The most desirable way to do this is by using so-called ground-truth data. The latter can be gathered from direct hits to towers, measurements of rocket-triggered lightning, or via video and electric field (E-field) measurements. However, such ground-truth observations are not readily available at all times. Additionally, ground-truth campaigns are time-consuming because
enough data need to be gathered to be statistically relevant. Alternatively, intercomparison studies between LLS within regions of overlapping coverage offer an additional way to analyze detections made by one network in comparison to another (Poelman et al., 2013; Schulz et al., 2016; Poelman et al., 2017).
Space-based lightning observations
Satellite missions with dedicated onboard instruments provide a different way of capturing the stroboscopical dance of lightning discharges, i.e., cloud-to-ground (CG) and/or intra- and inter-cloud (IC) electrical activity, by observing the scattered light peaking through the top of the cloud. The signature of the strong optical oxygen triplet emission line at 777.4 nm is typically what is observed by means of specifically designed cameras. Although first attempts had already started in the 1970s, one had to wait until 1995 with the launch of the OrbView 1 (MicroLab 1) satellite with the onboard Optical Transient Detector (OTD), closely followed by the Tropical Rainfall Measuring Mission (TRMM) carrying the Lightning Imaging Sensor (LIS) in 1997, to witness the potential and significance of that type of mission. While the latter satellites moved in a polar orbit around the Earth, the latest and future types of optical lightning instruments are being put into operation from a geostationary (GEO) orbit, thereby expanding even further the range of associated applications. The research on this topic is timely given that the Meteosat Third Generation (MTG), which has a Lightning Imager (LI) on board, will probably be launched at the end of 2022 (Poelman et al., 2020).
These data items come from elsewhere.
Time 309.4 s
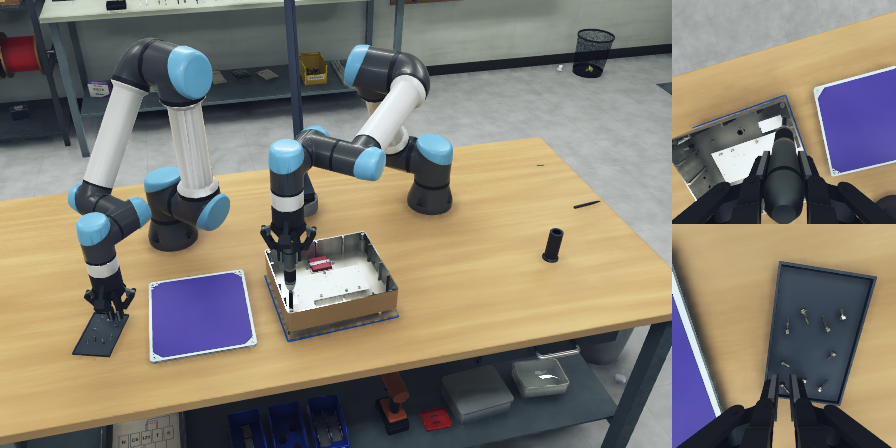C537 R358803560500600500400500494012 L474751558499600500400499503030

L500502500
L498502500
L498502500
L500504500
The field of view of the MTG-LI instrument is covered by four identical cameras on the instrument, each covering one out of four domains on the observable Earth disk. Hence, MTG-LI will provide observations of the optical scattered light at the top of the clouds of the near-full Earth disk. In combination with the USA Geostationary Lightning Mappers (GLMs) and the Chinese FY4 Lightning Mapping Imager (LMI), a global picture of lightning activity is at our disposal.
The coverage of GEO sensors includes data sparse regions such as oceans and mountainous terrain, as well as countries that lack other means of observing thunderstorms, e.g., radar networks. These data open new perspectives such as detailed global lightning climatology with consistent performance over the next decades and further inter-comparison with ground-based lightning observations and other instruments. In addition, the continuous data flow can be assimilated in Numerical Weather Prediction (NWP) models to improve the localization of deep convection and consequently contribute to a better weather forecast. Finally, real time data allow for forecasts at very short range and the mitigation of risk due to heavy precipitation, flash floods, and severe weather.